Ein Besuch aus Brüssel und Straßburg ist in Schalksmühle nicht alltäglich. Daher gab es zwischen Bürgermeister Jörg Schönenberg, SPD-Europa-Abgeordneter Birgit Sippel, der SPD-Bundestagsabgeordneten Nezahat Baradari und dem Vorsitzenden des SPD-Ortsvereins Hajo Kapfer am Mittwochmittag, 6. März, viel Gesprächsstoff. Gemeinsam blickten sie auf die Herausforderungen und Krisen zurück, mit denen die kleine Gemeinde Schalksmühle in den vergangenen Jahren konfrontiert war und aktuell immer noch ist.
Integration: Ein Schlüsselaspekt für Schalksmühle
Die Flüchtlingskrise beschäftigt Schalksmühle seit 2015 – mit Höhen und Tiefen. Bürgermeister Schönenberg betont dabei ein Hauptproblem, das die Aufnahme von Geflüchteten besonders schwierig macht: „Es gibt keine Planungssicherheit“. Mehrere Faktoren prasseln gleichzeitig auf die Behörden ein – Wohnraum, Kita-Plätze, Einschulungen und Deutsch-Sprachkurse. Im Jahr 2022 folgte dann die nächste Krise mit dem Beginn des Ukraine-Kriegs. „Schalksmühle hatte großes Glück. Gott sei Dank hatten wir die Holzhäuser am Jahnsportplatz nicht abgebaut“, sagt Schönenberg mit dem Hintergrund, die Holzhäuser vor dem Ukraine-Krieg noch vermarkten zu wollen.
Doch bei der Thematik ginge es nicht nur um Geld – Finanzmittel erhielten die Kommunen ausreichend. Die Herausforderung für Schalksmühle liege in der Integration, im Einbringen von Geflüchteten in den Alltag. In all diesen Punkten stimmt Birgit Sippel dem Bürgermeister zu. „Kommunen stehen vor mehreren Herausforderungen, die alle gleichzeitig angepackt werden müssen“, weiß sie und erwähnt dabei auch die Klimakrise sowie die Digitalisierung. Es könne nicht sein, dass Geflüchtete über Jahre geduldet werden, nur um nach zehn Jahren aus Deutschland geschickt zu werden. „Entscheidungen müssen schneller gefällt werden: in Arbeit, Integration und Sprache“.

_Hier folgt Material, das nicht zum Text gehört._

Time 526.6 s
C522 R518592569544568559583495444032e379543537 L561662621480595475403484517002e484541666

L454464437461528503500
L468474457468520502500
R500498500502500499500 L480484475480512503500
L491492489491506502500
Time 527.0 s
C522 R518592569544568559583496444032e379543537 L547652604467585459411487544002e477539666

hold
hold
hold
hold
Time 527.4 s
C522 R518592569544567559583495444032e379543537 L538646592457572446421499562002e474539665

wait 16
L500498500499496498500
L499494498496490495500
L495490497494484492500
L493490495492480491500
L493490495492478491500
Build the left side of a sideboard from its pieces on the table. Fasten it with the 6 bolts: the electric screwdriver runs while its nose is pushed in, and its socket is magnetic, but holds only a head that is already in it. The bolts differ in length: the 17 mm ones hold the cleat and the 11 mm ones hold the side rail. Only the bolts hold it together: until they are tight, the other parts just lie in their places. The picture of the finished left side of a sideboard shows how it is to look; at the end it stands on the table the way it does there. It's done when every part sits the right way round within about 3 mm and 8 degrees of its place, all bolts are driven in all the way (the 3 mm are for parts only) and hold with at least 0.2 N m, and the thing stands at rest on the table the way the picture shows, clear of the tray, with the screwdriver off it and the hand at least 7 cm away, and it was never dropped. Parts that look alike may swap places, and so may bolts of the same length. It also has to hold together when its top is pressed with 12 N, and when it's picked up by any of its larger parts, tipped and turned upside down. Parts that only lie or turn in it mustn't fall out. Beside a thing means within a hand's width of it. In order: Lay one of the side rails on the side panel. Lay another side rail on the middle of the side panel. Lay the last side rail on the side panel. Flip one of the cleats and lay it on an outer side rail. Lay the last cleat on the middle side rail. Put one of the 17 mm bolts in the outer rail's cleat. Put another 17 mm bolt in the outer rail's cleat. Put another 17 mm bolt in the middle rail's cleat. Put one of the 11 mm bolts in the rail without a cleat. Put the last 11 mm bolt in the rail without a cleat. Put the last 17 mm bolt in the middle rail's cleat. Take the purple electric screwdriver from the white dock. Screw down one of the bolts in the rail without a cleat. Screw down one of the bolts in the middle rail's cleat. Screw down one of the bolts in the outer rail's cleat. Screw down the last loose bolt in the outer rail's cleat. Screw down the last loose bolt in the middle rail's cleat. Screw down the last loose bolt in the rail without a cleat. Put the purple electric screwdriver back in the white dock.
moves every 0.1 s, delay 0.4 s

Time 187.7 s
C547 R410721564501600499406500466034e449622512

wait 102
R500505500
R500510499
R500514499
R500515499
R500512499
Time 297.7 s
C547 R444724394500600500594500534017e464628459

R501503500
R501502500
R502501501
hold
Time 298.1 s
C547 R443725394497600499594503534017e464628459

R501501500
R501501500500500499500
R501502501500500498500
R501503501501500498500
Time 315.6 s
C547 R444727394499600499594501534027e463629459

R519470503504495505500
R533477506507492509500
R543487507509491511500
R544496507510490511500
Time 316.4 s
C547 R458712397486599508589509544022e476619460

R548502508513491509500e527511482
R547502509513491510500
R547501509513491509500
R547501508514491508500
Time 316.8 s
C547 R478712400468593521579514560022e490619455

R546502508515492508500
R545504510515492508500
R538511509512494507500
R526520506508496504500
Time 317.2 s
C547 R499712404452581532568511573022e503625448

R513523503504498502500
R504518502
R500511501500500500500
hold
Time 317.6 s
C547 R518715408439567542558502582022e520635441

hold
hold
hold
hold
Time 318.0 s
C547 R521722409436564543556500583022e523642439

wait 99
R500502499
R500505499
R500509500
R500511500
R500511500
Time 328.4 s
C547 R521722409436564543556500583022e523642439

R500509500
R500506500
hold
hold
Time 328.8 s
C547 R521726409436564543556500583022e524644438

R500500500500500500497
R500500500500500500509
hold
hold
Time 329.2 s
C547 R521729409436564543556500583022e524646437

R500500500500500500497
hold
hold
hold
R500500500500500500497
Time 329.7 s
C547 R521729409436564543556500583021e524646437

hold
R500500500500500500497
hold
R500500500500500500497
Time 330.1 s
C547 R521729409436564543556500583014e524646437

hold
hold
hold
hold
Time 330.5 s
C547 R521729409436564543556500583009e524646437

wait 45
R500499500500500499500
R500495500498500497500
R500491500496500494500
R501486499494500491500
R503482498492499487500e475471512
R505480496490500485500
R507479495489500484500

„Prozesse sind wichtig, nehmen aber kein Ende“
Südwestfalen ist ein wirtschaftsstarker Standort – und soll es bleiben, hofft Schönenberg. Denn es gäbe einige Mängel, die Unternehmen dazu zwingen, wegzugehen. „Wir haben ein Desaster, was die Infrastruktur angeht“, betont der Bürgermeister und verweist unter anderem auf die Bahn, die seit Sommer 2021 nicht mehr im Betrieb ist – auch kaputte Brücken und Straßen. Das „Gesamtpaket“ müsse stimmen. „Wir müssen der Wirtschaft vernünftige Rahmenbedingungen schaffen“, stimmt Sippel zu.
Dazu gehöre unter anderem, Prozesse anzukurbeln und sie nicht über Jahre zu vernachlässigen – wie etwa der Regionalplan und der Volmetal-Radweg, über die seit Jahren diskutiert wird. „Das ist ernüchternd. Prozesse sind wichtig, nehmen aber kein Ende. Wir gehen Dinge an und kommen nicht weiter. Ein Problem, das Deutschland hat“, weiß Schönenberg. „Was wir manchmal unterschätzen, ist nicht nur die Bürokratie, sondern auch, wenn alle drei Jahre ein neues Gesetz herauskommt“, fügt Sippel hinzu.
Vernünftige Auseinandersetzungen statt endloser Uneinigkeit
Sippel freut es, dass Kundgebungen für Demokratie, Vielfalt und Toleranz nicht nur in Großstädten stattfinden. Auch Schalksmühle setzte am 23. Februar ein Zeichen. „Die Populisten profitieren von Streit und Uneinigkeit. Wir haben der AfD damit eine große Tür geöffnet – und das ärgert mich“, betont Schönenberg. Dem pflichtet auch Sippel bei: „Es ist die Aufgabe der Politik, bei strittigen Themen einander zuzuhören“.
Nach anderthalb Stunden war noch Zeit für einen kurzen Spaziergang durch den Ortskern von Schalksmühle, bei dem die kleine Delegation dem Inhaber des „Hotel Zur Post“, Jochen Bernsdorf, einen Besuch abstattete. Am Abend bestand noch die Gelegenheit für Gespräche mit interessierten Bürgern im Café Breddermann.